Lors d’un voyage à Paris cette même  année, il allait y produire un discours et y mentionner la nécessité pour l’UNESCO de contribuer à conserver le patrimoine immatériel africain, peut-être comme lui l’avait jusque là fait avec ses moyens, comparant la mort de vieillards africains à l’incendie d’une bibliothèque. Amadou Hampaté Bâ avait gagné son combat pour la préservation du patrimoine oral africain. De son vivant seulement, car après sa mort  en 2001, le spectre du fondamentalisme musulman en Afrique allait réapparaître en Afrique et plus précisément au Mali, terre d’Amadou Hampaté Bâ par le biais d’organisations terroristes comme Ançar Dine ou al-Qaeda au Maghreb Islamique.

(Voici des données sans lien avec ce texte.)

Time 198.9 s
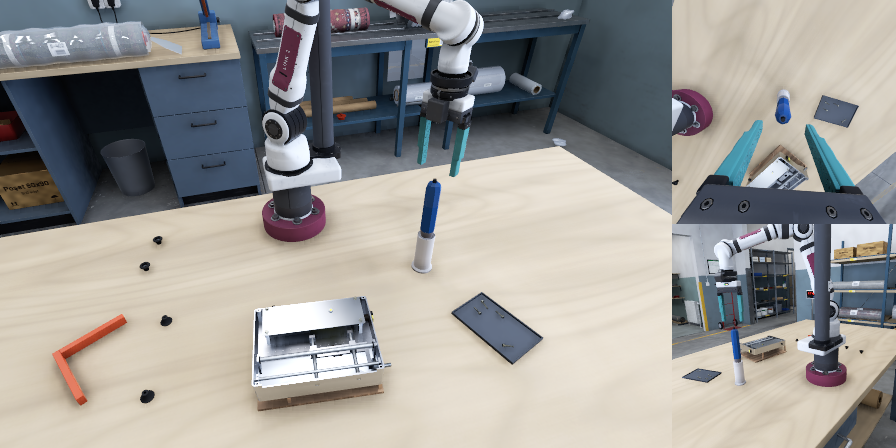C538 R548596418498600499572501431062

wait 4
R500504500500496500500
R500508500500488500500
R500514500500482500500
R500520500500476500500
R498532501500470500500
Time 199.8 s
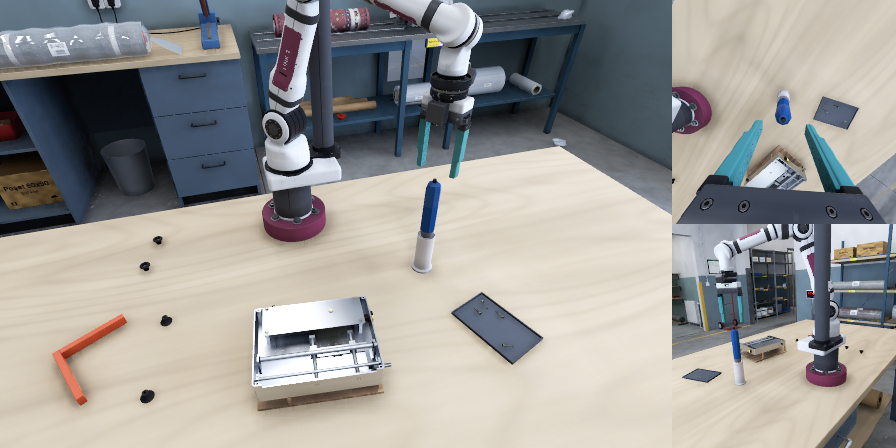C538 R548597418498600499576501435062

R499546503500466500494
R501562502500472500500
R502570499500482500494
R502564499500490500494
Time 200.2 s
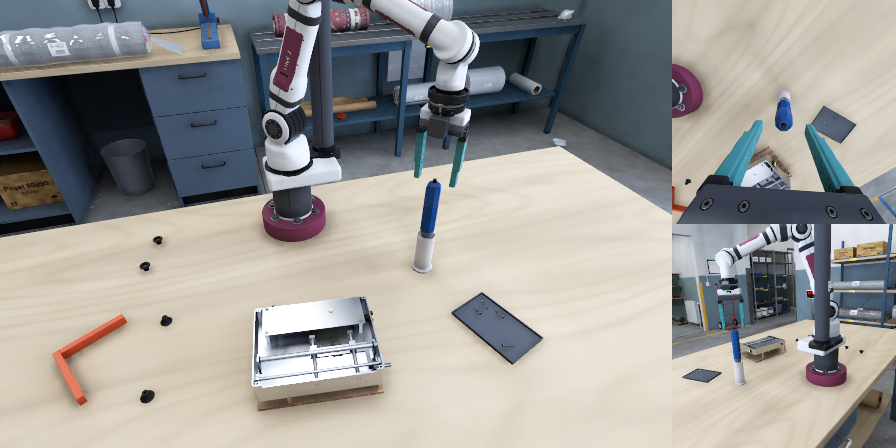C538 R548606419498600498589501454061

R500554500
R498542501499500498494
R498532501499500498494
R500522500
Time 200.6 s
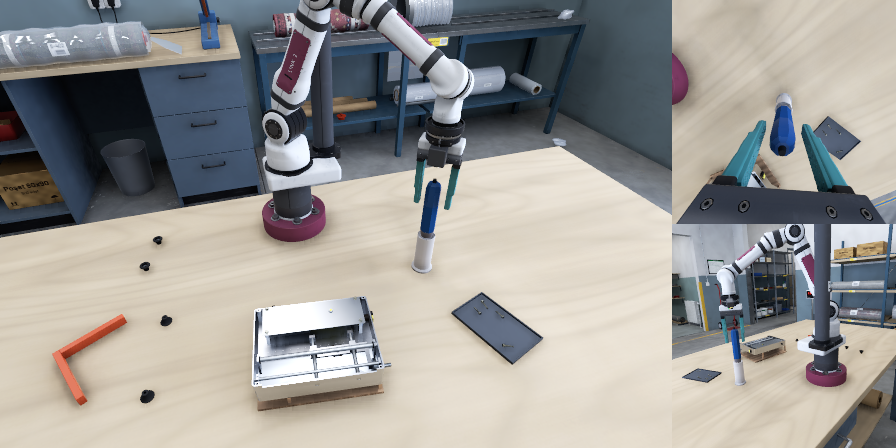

Des manuscrits de Tombouctou brûlés par des Islamistes en janvier 2013 au Mali

Des manuscrits de Tombouctou brûlés par des Islamistes en janvier 2013 au Mali

A Tombouctou notamment, des bibliothèques de manuscrits et d’hommes allaient y être brûlées et une nouvelle fois, Français et Maliens allaient s’allier pour combattre cette menace pour leurs intérêts respectifs. Une menace à la culture causée ici et là, à plus d’un demi-siècle d’intervalle par les abus et les ingérences de la politique africaine de la France : colonisation d’abord, puis intervention militaire française en Libye sous le commandement de Nicolas Sarkozy.